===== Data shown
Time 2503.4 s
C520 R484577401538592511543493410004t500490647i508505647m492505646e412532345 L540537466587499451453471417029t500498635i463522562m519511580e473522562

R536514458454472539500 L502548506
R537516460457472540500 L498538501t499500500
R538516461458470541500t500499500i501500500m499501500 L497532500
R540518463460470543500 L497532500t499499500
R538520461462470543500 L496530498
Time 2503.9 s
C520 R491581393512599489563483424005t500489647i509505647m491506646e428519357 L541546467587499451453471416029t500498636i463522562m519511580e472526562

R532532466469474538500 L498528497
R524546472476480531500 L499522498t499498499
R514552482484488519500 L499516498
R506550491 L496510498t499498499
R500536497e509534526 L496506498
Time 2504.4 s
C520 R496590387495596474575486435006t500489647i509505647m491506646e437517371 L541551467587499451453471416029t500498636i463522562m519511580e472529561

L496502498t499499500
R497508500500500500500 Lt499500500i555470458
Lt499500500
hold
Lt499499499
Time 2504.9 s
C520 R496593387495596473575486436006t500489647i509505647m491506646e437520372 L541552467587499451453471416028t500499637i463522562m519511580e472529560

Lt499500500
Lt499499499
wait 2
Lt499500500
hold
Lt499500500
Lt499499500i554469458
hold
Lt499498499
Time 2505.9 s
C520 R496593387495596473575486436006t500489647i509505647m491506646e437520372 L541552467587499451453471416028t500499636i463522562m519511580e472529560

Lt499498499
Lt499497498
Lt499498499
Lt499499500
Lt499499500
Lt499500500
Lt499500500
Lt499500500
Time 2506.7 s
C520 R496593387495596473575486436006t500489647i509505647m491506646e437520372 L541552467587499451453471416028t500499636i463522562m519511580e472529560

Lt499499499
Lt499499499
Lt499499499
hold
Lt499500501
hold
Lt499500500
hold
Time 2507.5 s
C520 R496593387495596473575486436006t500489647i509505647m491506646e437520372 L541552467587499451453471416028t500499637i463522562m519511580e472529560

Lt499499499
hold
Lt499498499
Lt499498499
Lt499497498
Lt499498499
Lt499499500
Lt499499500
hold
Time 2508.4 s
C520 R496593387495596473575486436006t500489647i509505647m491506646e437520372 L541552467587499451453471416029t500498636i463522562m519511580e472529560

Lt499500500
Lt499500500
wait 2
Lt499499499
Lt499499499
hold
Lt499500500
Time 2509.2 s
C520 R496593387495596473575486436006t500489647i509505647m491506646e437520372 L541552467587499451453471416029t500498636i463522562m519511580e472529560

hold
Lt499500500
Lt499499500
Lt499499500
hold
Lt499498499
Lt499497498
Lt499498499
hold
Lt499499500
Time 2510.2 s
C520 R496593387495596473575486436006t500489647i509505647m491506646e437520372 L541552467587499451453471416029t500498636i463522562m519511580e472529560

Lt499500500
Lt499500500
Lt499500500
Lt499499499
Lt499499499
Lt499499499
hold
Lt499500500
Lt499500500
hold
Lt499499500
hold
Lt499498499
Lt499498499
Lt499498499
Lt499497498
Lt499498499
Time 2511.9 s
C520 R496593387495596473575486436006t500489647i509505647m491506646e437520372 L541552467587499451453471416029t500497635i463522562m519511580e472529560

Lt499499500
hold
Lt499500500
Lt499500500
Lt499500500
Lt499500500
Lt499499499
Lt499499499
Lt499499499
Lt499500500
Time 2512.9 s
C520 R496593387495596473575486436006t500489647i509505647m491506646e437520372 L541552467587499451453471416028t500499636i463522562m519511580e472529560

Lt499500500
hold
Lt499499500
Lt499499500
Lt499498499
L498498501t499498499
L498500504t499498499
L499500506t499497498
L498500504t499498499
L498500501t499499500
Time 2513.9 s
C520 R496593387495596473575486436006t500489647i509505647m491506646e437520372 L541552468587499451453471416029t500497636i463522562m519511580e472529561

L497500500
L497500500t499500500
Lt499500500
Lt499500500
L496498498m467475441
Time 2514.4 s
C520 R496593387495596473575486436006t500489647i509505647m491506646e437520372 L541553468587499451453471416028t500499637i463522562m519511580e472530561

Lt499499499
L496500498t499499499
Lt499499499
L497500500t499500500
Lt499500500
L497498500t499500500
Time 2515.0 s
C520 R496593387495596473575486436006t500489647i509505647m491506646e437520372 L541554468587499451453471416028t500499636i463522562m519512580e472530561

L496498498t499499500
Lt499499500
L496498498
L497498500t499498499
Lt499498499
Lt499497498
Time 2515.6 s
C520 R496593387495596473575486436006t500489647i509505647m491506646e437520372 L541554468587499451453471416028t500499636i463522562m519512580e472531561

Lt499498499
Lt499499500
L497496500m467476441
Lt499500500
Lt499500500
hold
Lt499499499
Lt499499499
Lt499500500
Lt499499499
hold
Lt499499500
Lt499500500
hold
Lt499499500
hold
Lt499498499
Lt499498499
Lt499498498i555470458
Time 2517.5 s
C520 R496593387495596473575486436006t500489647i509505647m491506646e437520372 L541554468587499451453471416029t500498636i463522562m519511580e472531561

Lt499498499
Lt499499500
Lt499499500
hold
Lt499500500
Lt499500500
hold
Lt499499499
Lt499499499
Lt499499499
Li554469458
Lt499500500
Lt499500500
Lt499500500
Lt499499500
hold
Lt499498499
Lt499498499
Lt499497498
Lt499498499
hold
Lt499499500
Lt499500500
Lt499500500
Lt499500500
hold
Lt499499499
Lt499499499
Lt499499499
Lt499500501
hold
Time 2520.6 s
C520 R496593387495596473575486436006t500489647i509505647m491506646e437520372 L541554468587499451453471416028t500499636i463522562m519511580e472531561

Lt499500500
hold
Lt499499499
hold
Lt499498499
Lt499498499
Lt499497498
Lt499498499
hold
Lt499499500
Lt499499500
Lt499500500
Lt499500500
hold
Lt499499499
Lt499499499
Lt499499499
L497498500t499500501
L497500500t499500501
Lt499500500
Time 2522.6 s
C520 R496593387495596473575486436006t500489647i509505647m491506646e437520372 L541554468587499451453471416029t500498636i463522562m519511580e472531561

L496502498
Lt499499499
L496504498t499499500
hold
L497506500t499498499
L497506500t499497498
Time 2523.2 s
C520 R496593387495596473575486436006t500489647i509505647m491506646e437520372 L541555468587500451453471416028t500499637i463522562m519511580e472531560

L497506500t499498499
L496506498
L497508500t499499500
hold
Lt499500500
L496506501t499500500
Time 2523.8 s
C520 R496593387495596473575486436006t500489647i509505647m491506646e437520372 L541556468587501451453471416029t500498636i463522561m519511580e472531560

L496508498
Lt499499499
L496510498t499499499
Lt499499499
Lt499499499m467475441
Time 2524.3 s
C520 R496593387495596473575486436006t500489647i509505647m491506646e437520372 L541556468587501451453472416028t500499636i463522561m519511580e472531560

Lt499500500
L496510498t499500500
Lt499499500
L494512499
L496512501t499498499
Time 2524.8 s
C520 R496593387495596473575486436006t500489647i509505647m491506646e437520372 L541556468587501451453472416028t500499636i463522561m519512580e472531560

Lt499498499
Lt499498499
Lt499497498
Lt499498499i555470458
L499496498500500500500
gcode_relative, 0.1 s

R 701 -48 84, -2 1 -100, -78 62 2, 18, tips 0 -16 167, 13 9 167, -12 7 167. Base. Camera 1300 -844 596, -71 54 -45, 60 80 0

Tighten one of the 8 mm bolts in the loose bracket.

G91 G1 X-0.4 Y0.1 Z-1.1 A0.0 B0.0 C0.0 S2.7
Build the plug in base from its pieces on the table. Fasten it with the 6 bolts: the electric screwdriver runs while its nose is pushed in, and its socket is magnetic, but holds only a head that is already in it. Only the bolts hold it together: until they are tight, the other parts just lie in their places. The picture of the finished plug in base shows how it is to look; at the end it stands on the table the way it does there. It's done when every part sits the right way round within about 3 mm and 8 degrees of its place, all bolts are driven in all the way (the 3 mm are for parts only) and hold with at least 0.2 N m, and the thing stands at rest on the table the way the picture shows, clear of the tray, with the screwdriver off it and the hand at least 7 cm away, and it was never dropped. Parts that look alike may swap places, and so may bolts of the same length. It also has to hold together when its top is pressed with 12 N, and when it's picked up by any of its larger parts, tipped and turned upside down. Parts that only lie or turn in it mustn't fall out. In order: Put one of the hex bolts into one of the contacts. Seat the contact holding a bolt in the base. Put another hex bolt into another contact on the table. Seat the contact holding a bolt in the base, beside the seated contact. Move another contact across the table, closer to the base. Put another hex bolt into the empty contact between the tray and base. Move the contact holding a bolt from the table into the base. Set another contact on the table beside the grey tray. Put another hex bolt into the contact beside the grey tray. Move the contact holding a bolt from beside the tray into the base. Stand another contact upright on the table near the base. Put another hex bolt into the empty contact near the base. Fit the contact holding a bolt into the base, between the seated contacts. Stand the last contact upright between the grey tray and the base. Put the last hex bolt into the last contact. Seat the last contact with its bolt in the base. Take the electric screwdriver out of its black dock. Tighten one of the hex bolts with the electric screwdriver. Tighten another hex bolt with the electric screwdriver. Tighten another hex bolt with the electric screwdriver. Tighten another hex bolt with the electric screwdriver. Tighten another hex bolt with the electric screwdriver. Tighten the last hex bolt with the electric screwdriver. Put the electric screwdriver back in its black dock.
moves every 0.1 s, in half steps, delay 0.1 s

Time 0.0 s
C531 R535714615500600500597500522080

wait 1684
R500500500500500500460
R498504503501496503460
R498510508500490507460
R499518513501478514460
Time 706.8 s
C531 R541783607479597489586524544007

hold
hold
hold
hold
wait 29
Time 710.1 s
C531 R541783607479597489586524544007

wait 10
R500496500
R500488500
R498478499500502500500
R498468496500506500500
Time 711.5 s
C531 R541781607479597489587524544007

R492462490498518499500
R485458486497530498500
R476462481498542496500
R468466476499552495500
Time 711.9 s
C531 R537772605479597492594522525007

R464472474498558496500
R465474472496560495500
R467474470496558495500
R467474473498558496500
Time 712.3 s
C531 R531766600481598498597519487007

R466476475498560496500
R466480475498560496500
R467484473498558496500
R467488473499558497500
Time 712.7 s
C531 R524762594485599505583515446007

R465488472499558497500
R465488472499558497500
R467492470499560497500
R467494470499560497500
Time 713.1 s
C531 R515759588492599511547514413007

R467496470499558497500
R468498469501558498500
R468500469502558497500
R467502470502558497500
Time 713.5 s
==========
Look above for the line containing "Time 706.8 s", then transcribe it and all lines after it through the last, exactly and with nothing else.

Time 706.8 s
C531 R541783607479597489586524544007

hold
hold
hold
hold
wait 29
Time 710.1 s
C531 R541783607479597489586524544007

wait 10
R500496500
R500488500
R498478499500502500500
R498468496500506500500
Time 711.5 s
C531 R541781607479597489587524544007

R492462490498518499500
R485458486497530498500
R476462481498542496500
R468466476499552495500
Time 711.9 s
C531 R537772605479597492594522525007

R464472474498558496500
R465474472496560495500
R467474470496558495500
R467474473498558496500
Time 712.3 s
C531 R531766600481598498597519487007

R466476475498560496500
R466480475498560496500
R467484473498558496500
R467488473499558497500
Time 712.7 s
C531 R524762594485599505583515446007

R465488472499558497500
R465488472499558497500
R467492470499560497500
R467494470499560497500
Time 713.1 s
C531 R515759588492599511547514413007

R467496470499558497500
R468498469501558498500
R468500469502558497500
R467502470502558497500
Time 713.5 s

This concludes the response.